Q:编写一个函数来查找字符串数组中的最长公共前缀。如果不存在公共前缀,返回空字符串 ""。
示例 1:
输入: ["flower","flow","flight"]
输出: "fl"
示例 2:
输入: ["dog","racecar","car"]
输出: ""
解释: 输入不存在公共前缀。
A:
最简单的方法:
public static String longestCommonPrefix(String[] strs) {
if (strs.length == 0)
return "";
if (strs.length == 1)
return strs[0];
int minLen = Integer.MAX_VALUE;
for (String s : strs) {
int len = s.length();
minLen = Math.min(minLen, len);
}
String sub = "";
boolean flag = false;
for (int i = 0; i < minLen; i++) {
char c = strs[0].charAt(i);
for (String str : strs) {
if (str.charAt(i) != c) {
flag = true;
sub = str.substring(0, i);
}
}
if (flag)
break;
}
if (!flag) {
sub = strs[0].substring(0, minLen);
}
return sub;
}
对字符串数组进行排序,然后只要比较首尾两个字符串即可
public String longestCommonPrefix(String[] strs) {
StringBuilder result = new StringBuilder();
if (strs!= null && strs.length > 0){
Arrays.sort(strs);
char [] a = strs[0].toCharArray();
char [] b = strs[strs.length-1].toCharArray();
for (int i = 0; i < a.length; i ++){
if (b.length > i && b[i] == a[i]){
result.append(b[i]);
}
else {
return result.toString();
}
}
return result.toString();
}
分治法:
public String longestCommonPrefix(String[] strs) {
if (strs == null || strs.length == 0)
return "";
return longestCommon(strs, 0, strs.length - 1);
}
private String longestCommon(String[] strs, int start, int end) {
if (start == end)
return strs[start];
int mid = (start + end) / 2;
String left = longestCommon(strs, start, mid);
String right = longestCommon(strs, mid + 1, end);
return commonPrefix(left, right);
}
private String commonPrefix(String left, String right) {//这里也可以用二分查找
int minLen = Math.min(left.length(), right.length());
for (int i = 0; i < minLen; i++) {
if (left.charAt(i) != right.charAt(i))
return left.substring(0, i);
}
return left.substring(0, minLen);
}
还有使用字典树(直接借用了别人的,链接:https://leetcode-cn.com/problems/longest-common-prefix/solution/zui-chang-gong-gong-qian-zhui-by-leetcode/)
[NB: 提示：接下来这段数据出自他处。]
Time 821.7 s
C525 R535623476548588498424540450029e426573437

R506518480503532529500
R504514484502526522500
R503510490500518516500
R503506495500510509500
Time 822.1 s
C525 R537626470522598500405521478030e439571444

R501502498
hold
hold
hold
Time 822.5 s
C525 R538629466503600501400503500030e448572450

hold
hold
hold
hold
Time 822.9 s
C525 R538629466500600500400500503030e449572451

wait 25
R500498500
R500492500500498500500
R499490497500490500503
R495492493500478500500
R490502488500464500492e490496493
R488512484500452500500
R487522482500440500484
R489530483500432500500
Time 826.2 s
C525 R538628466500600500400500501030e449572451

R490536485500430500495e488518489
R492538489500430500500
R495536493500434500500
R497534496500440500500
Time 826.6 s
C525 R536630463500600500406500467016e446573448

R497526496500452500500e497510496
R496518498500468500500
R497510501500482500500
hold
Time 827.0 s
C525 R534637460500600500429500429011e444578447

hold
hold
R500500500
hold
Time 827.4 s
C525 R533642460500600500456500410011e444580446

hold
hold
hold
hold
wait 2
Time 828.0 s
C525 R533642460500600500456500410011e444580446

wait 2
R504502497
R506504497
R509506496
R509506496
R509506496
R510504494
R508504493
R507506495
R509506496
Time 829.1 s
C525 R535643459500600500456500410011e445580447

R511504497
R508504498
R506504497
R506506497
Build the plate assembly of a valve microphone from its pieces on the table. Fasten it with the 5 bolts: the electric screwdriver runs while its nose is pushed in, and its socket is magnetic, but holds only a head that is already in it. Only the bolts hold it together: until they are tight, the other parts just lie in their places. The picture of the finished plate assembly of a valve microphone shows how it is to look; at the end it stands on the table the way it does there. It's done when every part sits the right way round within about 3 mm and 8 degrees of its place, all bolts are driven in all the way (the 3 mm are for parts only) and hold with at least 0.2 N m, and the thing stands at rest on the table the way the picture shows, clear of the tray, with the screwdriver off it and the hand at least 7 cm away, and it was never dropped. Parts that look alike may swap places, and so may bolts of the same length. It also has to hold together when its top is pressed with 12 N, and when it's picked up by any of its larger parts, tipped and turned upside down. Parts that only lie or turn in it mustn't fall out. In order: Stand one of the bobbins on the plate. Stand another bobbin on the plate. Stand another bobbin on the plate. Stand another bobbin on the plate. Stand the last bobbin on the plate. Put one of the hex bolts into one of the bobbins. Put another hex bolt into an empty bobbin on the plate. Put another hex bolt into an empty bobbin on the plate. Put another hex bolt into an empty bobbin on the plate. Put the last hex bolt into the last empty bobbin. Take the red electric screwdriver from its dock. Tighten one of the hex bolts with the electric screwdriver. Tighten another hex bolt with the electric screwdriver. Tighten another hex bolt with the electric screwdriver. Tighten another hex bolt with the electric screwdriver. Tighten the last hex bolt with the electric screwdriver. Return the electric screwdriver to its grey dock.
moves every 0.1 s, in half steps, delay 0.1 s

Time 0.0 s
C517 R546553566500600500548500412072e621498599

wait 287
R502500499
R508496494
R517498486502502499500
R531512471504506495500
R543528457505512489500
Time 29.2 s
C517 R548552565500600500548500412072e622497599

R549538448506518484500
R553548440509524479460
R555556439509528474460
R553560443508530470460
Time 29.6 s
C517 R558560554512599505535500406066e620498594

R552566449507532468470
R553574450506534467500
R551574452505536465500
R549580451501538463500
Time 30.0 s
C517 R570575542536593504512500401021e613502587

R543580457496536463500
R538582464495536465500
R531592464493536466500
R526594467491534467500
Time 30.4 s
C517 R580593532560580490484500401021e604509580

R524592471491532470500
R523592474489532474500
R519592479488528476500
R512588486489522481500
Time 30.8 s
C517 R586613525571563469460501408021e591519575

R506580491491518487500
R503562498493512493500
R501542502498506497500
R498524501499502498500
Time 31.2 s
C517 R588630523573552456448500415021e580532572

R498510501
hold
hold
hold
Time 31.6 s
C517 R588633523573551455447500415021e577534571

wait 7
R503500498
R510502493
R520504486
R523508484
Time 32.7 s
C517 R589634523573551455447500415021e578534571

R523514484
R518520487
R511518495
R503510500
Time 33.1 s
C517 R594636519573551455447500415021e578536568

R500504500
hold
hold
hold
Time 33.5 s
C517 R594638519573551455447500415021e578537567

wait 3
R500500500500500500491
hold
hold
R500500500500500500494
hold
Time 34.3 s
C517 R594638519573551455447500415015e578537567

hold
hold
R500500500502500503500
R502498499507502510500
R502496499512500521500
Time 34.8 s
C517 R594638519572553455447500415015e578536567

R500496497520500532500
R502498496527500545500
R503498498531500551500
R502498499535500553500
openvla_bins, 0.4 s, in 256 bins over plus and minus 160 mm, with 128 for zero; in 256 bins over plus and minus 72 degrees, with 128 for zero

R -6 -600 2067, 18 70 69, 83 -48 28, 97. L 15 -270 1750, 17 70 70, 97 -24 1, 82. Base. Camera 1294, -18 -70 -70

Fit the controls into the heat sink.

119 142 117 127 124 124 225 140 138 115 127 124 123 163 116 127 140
public String longestCommonPrefix(String q, String[] strs) {
if (strs == null || strs.length == 0)
return "";
if (strs.length == 1)
return strs[0];
Trie trie = new Trie();
for (int i = 1; i < strs.length ; i++) {
trie.insert(strs[i]);
}
return trie.searchLongestPrefix(q);
}
class TrieNode {
// 子节点的链接数组
private TrieNode[] links;
private final int R = 26;
private boolean isEnd;
// 非空子节点的数量
private int size;
public void put(char ch, TrieNode node) {
links[ch -'a'] = node;
size++;
}
public int getLinks() {
return size;
}
// 假设方法 containsKey、isEnd、get、put 都已经实现了
// 可以参考文章:https://leetcode.com/articles/implement-trie-prefix-tree/
}
public class Trie {
private TrieNode root;
public Trie() {
root = new TrieNode();
}
// 假设方法 insert、search、searchPrefix 都已经实现了
// 可以参考文章:https://leetcode.com/articles/implement-trie-prefix-tree/
private String searchLongestPrefix(String word) {
TrieNode node = root;
StringBuilder prefix = new StringBuilder();
for (int i = 0; i < word.length(); i++) {
char curLetter = word.charAt(i);
if (node.containsKey(curLetter) && (node.getLinks() == 1) && (!node.isEnd())) {
prefix.append(curLetter);
node = node.get(curLetter);
}
else
return prefix.toString();
}
return prefix.toString();
}
}